O repórter José Carlos Moraes, o Tico-Tico, foi escalado para cobrir direto de Roma a entronização do Papa João XXIII em 4 de novembro de 1958. Obcecado pelos furos de reportagem, Tico-Tico queria a todo custo beijar a mão do novo papa, resolveu correr no meio do corredor da Catedral de São Pedro e ajoelhou-se perante Vossa Santidade conseguindo tal feito diante das câmeras.
Para o saudoso jornalista Fernando Barbosa Lima, a edição do Jornal de Vanguarda de 1º de abril de 1964 foi histórica. A TV Excelsior, que apresentava o programa, havia, na véspera, retirado todos os telejornais do ar por causa da instalação do Golpe Militar no Brasil, cuja notícia foi dada através de uma simples filmagem externa com som ambiente, procedimento pouco comum na época, e sem locução: na Cinelândia, Rio de Janeiro, em frente ao Clube Militar, um garoto de 12 anos foi assassinado com um tiro na cabeça por um soldado após gritar o apelido do presidente deposto João Goulart: Jango! Jango! Jango!
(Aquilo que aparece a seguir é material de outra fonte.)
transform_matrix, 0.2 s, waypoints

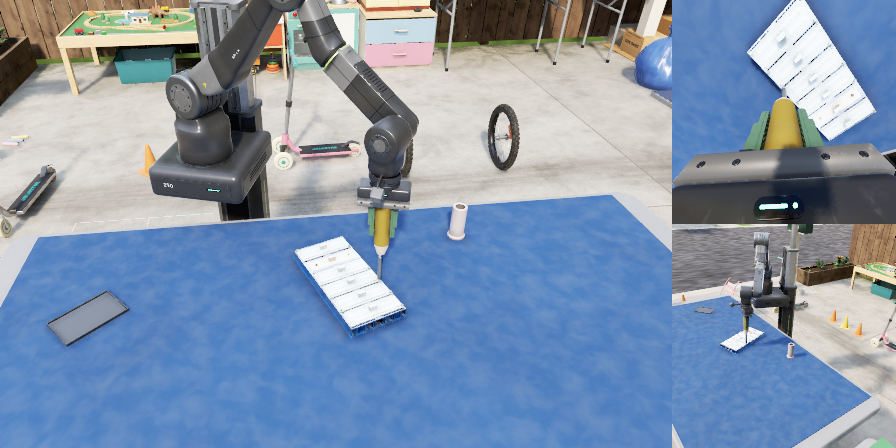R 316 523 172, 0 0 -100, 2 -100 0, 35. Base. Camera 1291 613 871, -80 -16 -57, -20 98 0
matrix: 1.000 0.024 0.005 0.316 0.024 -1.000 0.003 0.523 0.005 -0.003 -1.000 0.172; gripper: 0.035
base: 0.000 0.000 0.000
Em 24 de agosto de 1961, o então governador do antigo estado da Guanabara Carlos Lacerda comprou um espaço no horário nobre da TV Tupi do Rio de Janeiro e, ao invés de anunciar em detalhes um novo imposto estadual, como ele próprio havia esclarecido, denunciou ao vivo em uma cadeia de rádio e televisão, uma tentativa de golpe que estaria sendo planejada pelo presidente Jânio Quadros, visando a instauração de uma nova ditadura no Brasil. O pronunciamento, que não foi gravado, levou a renúncia de Jânio no dia seguinte.
Em 1961, a TV Rio enviou Flávio Cavalcanti, Murillo Neri e Rubens Medina para Washington, Estados Unidos, para uma tarefa difícil até para a imprensa norte-americana: convencer os agentes da FBI para fazer uma entrevista exclusiva com o então presidente John Kennedy direto da Casa Branca. Eles conseguiram e o histórico furo de reportagem foi exibido no programa Noite de Gala. Ao final da conversa, JFK comentou com Flávio: Imagino o que faria se falasse inglês.